ETA. So here’s how you get goal stability: you build a piece of software that can find optima of utility functions, feed it your preferred utility function and your prior about the current state of the universe along with a quined description of the machine itself, give it just-barely-powerful-enough actuators, and make it output one single action. Wham, you’re done.
More generally, you can think of AI as a one-decision construction, that never observes anything and just outputs a program that is to be run next. It’s up to AI to design a good next program, while you, as AI’s designer, only need to make sure that AI constructs a highly optimized next program, while running on protected hardware. This way, knowledge of physics or physical protection of AI’s hardware or self-modification is not your problem, it’s AI’s.

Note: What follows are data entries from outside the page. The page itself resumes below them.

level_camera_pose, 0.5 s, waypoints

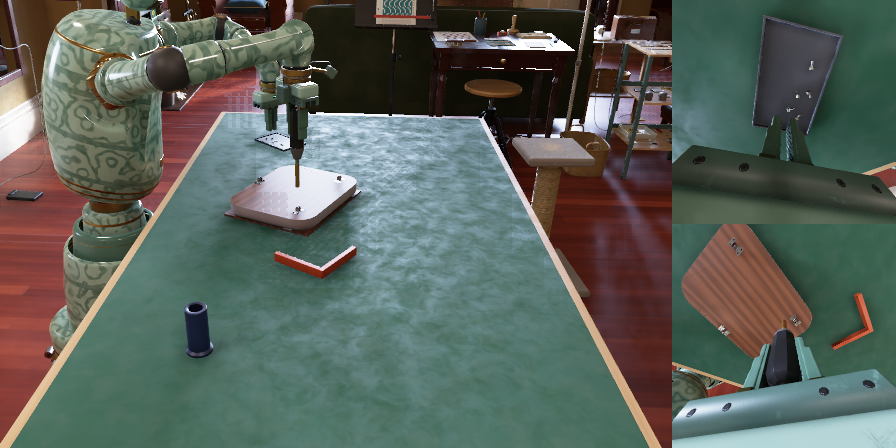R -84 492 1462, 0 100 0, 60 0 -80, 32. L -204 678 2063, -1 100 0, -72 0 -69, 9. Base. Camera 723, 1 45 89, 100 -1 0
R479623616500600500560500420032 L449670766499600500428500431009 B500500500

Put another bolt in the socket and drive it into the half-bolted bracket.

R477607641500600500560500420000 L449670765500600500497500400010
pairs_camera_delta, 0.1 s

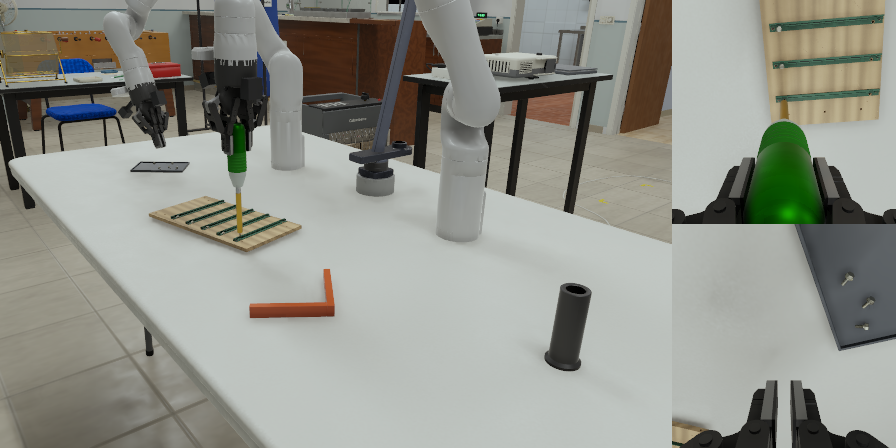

The problem with this plan is that your AI needs to be able not just to construct an optimized next program, it needs to be able to construct a next program that is optimized enough, and it is you that must make sure that it’s possible. If you know that your AI is strong enough, then you’re done, but you generally don’t, and if your AI constructs a slightly suboptimal successor, and that successor does something a little bit stupid as well, so on it goes and by the trillionths step the world dies (if not just the AI).
Which is why it’s a good idea to not just say that AI is to do something optimized, but to have a more detailed idea about what exactly it could do, so that you can make sure it’s headed in the right direction without deviating from the goal. This is the problem of stable goal systems.
Your CA setup does nothing of the sort, and so makes no guarantees. The program is vulnerable not just while it’s loading.
All very good points. I completely agree. But I don’t yet know how to approach the harder problem you state. If physics is known perfectly and the initial AI uses a proof checker, we’re done, because math stays true even after a trillion steps. But unknown physics could always turn out to be malicious in exactly the right way to screw up everything.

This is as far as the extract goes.